Carissimi,
accostando l’itinerario del prigioniero Paolo che da Gerusalemme andrà a Roma dove ha dato la vita per l’annuncio del vangelo, mi viene simbolicamente da pensare alla vostra vita, come un percorso interiore attraverso due tappe: la prima consiste nel passare dalle realtà esteriori alla interiorità; la seconda dalla interiorità alla divinità.
Dall’esterno verso l’interno
Le realtà più importanti da coltivare non sono le cose esterne, ma il cuore, cioè i desideri più profondi, che coltiviamo nella mente e nell’animo.
Il cuore è il nostro intimo da cui parte ogni decisione di orientare la vita verso i tesori del cielo che sono quelli veri, autentici, che rimangono.
Gesù stesso dà importanza al cuore, cioè all’interno della nostra vita. Forse voi, con tanta gioia e anche con un po’ di fatica, avete sperimentato durante la formazione in seminario come è importante che il vostro cuore spinga per andare verso l’alto, immergersi nella divinità.

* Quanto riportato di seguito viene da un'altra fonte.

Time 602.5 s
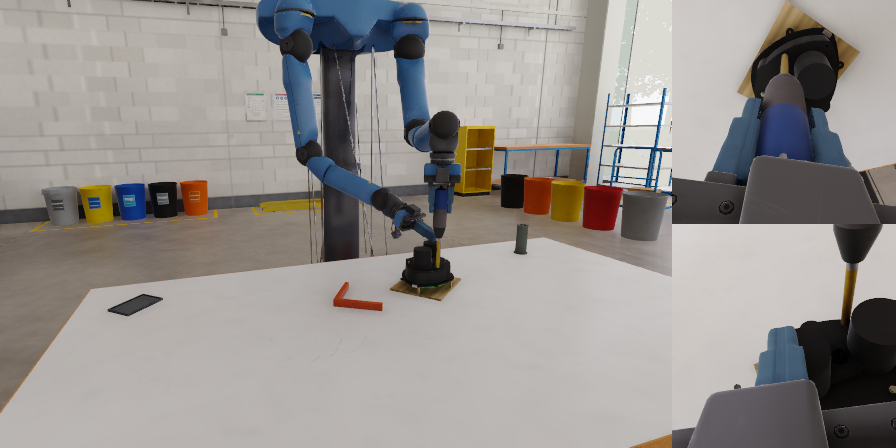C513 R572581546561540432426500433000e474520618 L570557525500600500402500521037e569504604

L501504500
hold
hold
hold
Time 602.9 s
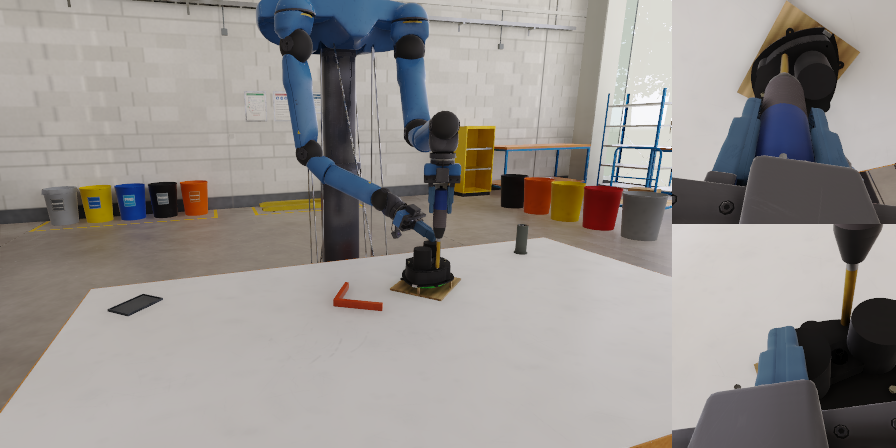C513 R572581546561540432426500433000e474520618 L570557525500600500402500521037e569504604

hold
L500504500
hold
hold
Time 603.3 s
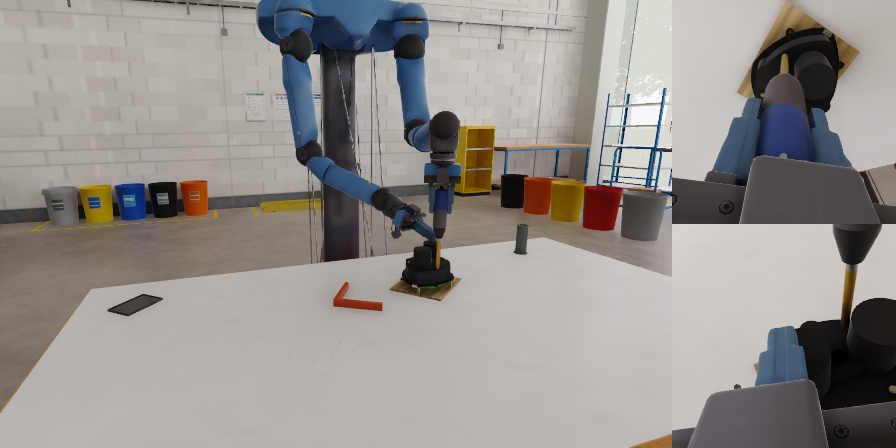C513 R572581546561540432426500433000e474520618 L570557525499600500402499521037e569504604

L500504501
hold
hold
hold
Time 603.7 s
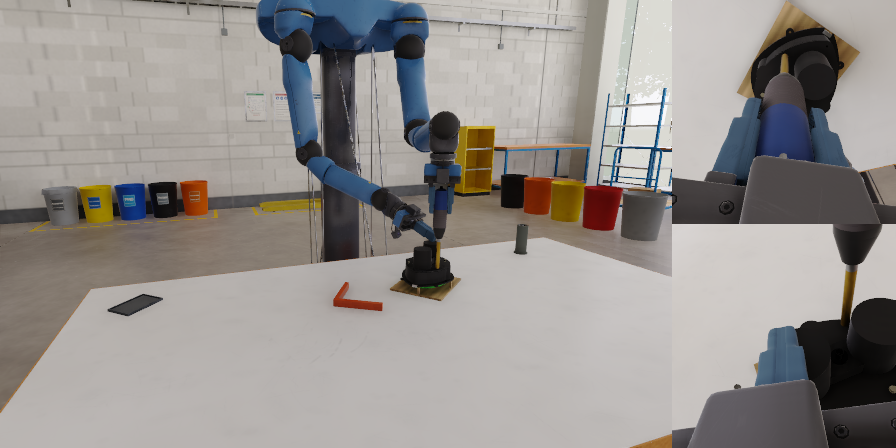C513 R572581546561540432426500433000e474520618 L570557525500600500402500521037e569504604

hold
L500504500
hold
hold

Non basta pensare a Dio e servirlo con il cuore qualche volta, dedicandoci qualche altra volta, al dio del denaro, all’egoismo, al potere, ai nostri difetti.
Si può forse consentire che la nostra vita sia un poco per Gesù e un poco senza Gesù? Tante volte noi dividiamo a metà la vita: con il corpo siamo in chiesa, in ginocchio, con le mani giunte, ma la nostra anima è altrove. In questo caso, metà del nostro essere è con Gesù, ma l’altra metà non è con lui. Qualche altra volta facciamo l’inverso: con i nostri pensieri diciamo a Gesù: “Ti voglio bene, voglio pensare a te”, ma poi il corpo lo teniamo per accontentare la pigrizia, i comodi, gli istinti, i nostri capricci. Il Signore come a Simone, stasera, ci chiede ancora una volta di essere totalmente suoi.
A riguardo gli sconti non vanno bene. Quando, ad esempio, devo fare la meditazione di venti minuti, mentre in realtà la riduco a diciotto, gioco al ribasso. Ma con Gesù non va bene mirare all’economia; bisogna essere generosi al massimo; a lui occorre dare tutto, e darlo con gioia.
Cari amici, chiamandovi al sacerdozio, Gesù vi invita a donare la vita per dire agli uomini che è bello amare il Signore. La gente ha bisogno di noi, dell’annuncio appassionato che Gesù ci conosce, ci ama, ci perdona, porta con noi tutte le prove e difficoltà e ci sostiene con la sua grazia.
Di qui alcuni impegni immediati: il coraggio di parlare di Dio a noi stessi e ai nostri amici in seminario. O ci lasciamo prendere da soggezione a toccare questi argomenti, che crediamo acquisiti e inefficaci, e insignificanti alla vita spirituale? Risaliamo la china della superficialità, della consuetudine, della stanchezza, della pigrizia.
Il Signore ci chiede: «Mi ami tu?» La domanda dovrebbe turbare anche noi in un esame di coscienza profondo e sconvolgente. Lo amiamo davvero il Cristo? Gli vogliamo davvero bene? A voi, cari candidati al lettorato.
Ricevete un ministero d’oro. Quando vi accingete alla lettura, ricordate che vi capita qualcosa di ciò che è capitato al profeta: «Ma quando poi ti parlerò, ti aprirò la bocca e tu riferirai loro: “Dice il Signore Dio”» (Ez 3,27).
Chiunque tu sia, qualunque sia la lettura biblica è Dio che parla, apre la tua bocca, affida la missione di parlare agli uomini in suo nome. Il lettore è il primo uditore, il primo «ascoltatore» della Parola di Dio. E come potrebbe essere diversamente se vuole parlare in nome di Dio? Perciò prima della lettura, dovete pregare, prepararvi, meditarla, assimilarla. È il Signore che, per parlare, apre la vostra bocca. Dio ha parlato, la Parola è stata scritta, bisogna che la Scrittura ridiventi Parola. Non basta aprire il libro, percorrerne una pagina leggendola ad alta voce. Un lettore non parla di sé, non è all’ambone per appropriarsi della Parola. Egli serve Dio che vuol farsi sentire e per riuscirci non ha altro mezzo che usare la sua voce. Voi, come lettori, siete coscienti di tutto questo quando vi recate all’ambone?